Section One: Introduction

Section One: Introduction
SPSS stands for Statistical Package for the Social Sciences. It was developed in 1968, by three
young men from disparate professional backgrounds. Norman H. Nie, C. Hadlai (Tex) Hull and
Dale H. Bent developed SPSS out of the need to quickly analyze volumes of social science data
gathered through various methods of research.
The initial work was done at Stanford University with the intent to make it only available locally, and
not for international distribution. Nie, a social scientist and Stanford doctoral candidate,
represented the target audience and set the requirements; Bent, a Stanford University doctoral
candidate in operations research, had the analysis expertise and designed the SPSS system file
structure; and Hull, who had recently graduated from Stanford with a master of business
administration degree, programmed SPSS.
The primary use of SPSS in educational settings is for data analysis about people, their attitudes
and behaviors. SPSS is mainly used by Political Science, Communication, Sociology, Social Work
and Psychology departments.
Section Two: Creating a dataset
When you first open SPSS, you will see a window asking you what you would like to do in
SPSS. To start creating your own dataset, select the "Type in data" option.
Figure 2.1
Once you click the 'OK' button, you will be given a blank data table. Now, click on the Variable
View tab located at the bottom left corner of the window. Here is where you will declare your
variables. You will notice that the column headers have changed. The column headers should
look like the headers in figure 2.2.
Figure 2.2
For the purposes of this tutorial, we will create a simple dataset with two variables. The
dataset will contain a list of people's height and gender.

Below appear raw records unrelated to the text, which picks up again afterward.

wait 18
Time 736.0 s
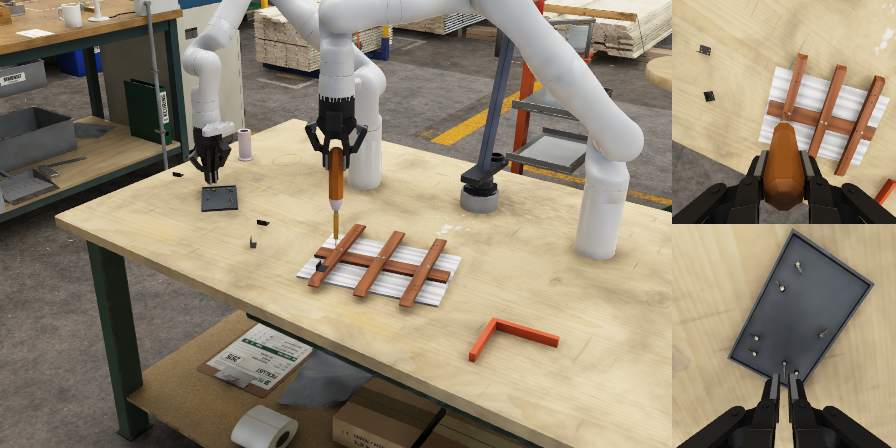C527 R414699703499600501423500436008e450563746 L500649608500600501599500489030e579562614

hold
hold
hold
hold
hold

To start entering your variables, type the name of the variable into the "Name" box. The default
values are loaded into all the other boxes. To change the variable type, click the grey dotted
area in the "Type" box. The window shown in figure 2.3 should open. This is where you can
select the variable type. For our example we choose "Height" as a string and " Gender" as a
You can assign values for a particular variable. To assign values, click the grey box in the
"Values" box. The following window should pop up, where you can assign the values. Type in
the value to be assigned in the "Value" box and the label in the "Value Label" box. Then click
the "Add" button. When you have added all the labels, click "OK." Here we have assigned the
value 1 to "Male" and the value 2 to "Female."
Figure 2.4
Once you click
"OK," the main screen should look like figure 2.5. The value types for the "Gender" variable
have been loaded with the values we chose.
Figure 2.5
Now that we have declared our variables, we can start entering the data. To add the data,
click on the Data View tab located at the bottom left corner. The following window will appear,
where you can add the data. The window will look as shown in Figure 2.6
Figure 2.6
Now you can start adding the data under the two columns.
Figure 2.7
To save the given dataset, click on the File menu and choose Save. The following window will
appear. Here you can choose the location of where you want to save the dataset. By default
your file is saved in a ".sav" format.
Figure 2.8
Section Three: Opening an existing dataset
To open a dataset, open SPSS 16 and the following screen will appear. Choose "Open an
existing data source."
Figure 3.1
The textbook datasets can be located by going to the D:\Datasets\SPSS folder. By default, the
only datasets that will be visible will be datasets that have the file extension .sav. However,
many of the older datasets will have the .sys extension. To view these, just change the "Files
of types:" drop-down menu setting to "SYS/PC+" and you will be able to see the .sys files.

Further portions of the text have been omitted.